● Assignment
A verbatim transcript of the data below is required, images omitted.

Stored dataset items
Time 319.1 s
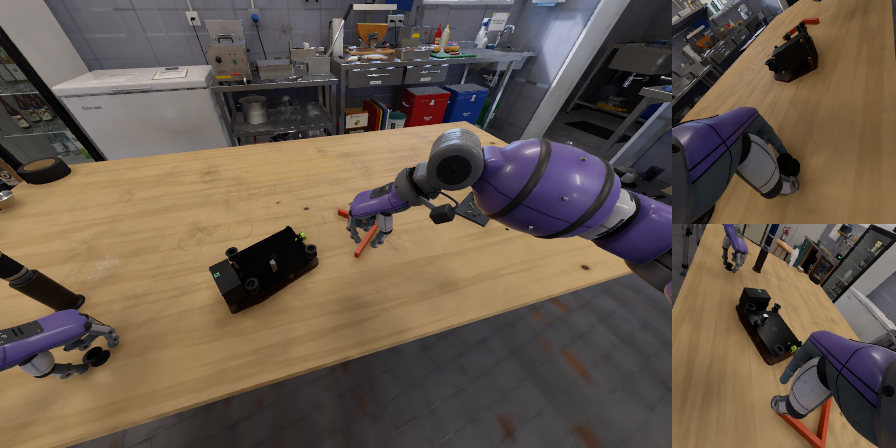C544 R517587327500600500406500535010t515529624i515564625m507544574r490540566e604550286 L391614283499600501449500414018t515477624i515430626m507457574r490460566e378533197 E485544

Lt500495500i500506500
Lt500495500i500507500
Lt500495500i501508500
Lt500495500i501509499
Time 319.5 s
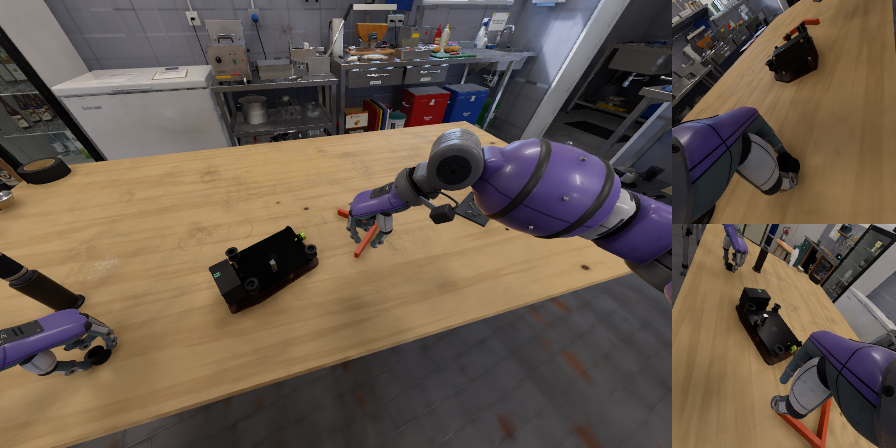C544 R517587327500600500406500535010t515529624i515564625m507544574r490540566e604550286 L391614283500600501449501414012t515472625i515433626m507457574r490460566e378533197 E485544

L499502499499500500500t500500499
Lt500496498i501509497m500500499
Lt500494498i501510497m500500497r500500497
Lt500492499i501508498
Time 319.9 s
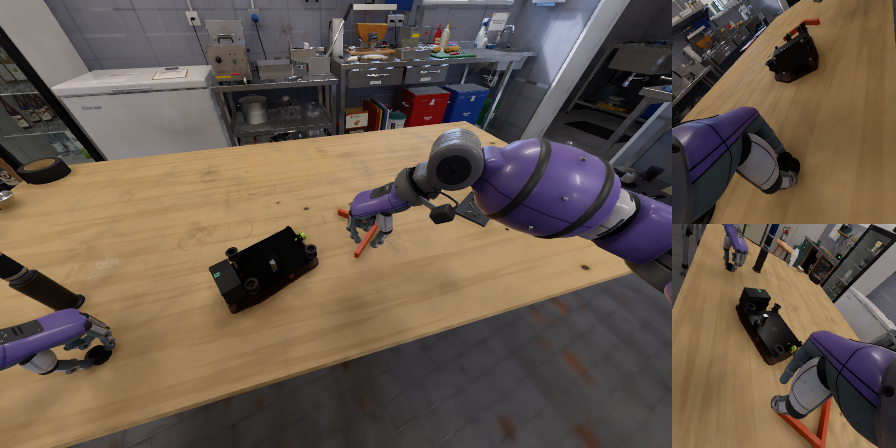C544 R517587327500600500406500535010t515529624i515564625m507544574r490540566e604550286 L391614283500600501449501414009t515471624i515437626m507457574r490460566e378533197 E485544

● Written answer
Time 319.1 s
C544 R517587327500600500406500535010t515529624i515564625m507544574r490540566e604550286 L391614283499600501449500414018t515477624i515430626m507457574r490460566e378533197 E485544

Lt500495500i500506500
Lt500495500i500507500
Lt500495500i501508500
Lt500495500i501509499
Time 319.5 s
C544 R517587327500600500406500535010t515529624i515564625m507544574r490540566e604550286 L391614283500600501449501414012t515472625i515433626m507457574r490460566e378533197 E485544

L499502499499500500500t500500499
Lt500496498i501509497m500500499
Lt500494498i501510497m500500497r500500497
Lt500492499i501508498
Time 319.9 s
C544 R517587327500600500406500535010t515529624i515564625m507544574r490540566e604550286 L391614283500600501449501414009t515471624i515437626m507457574r490460566e378533197 E485544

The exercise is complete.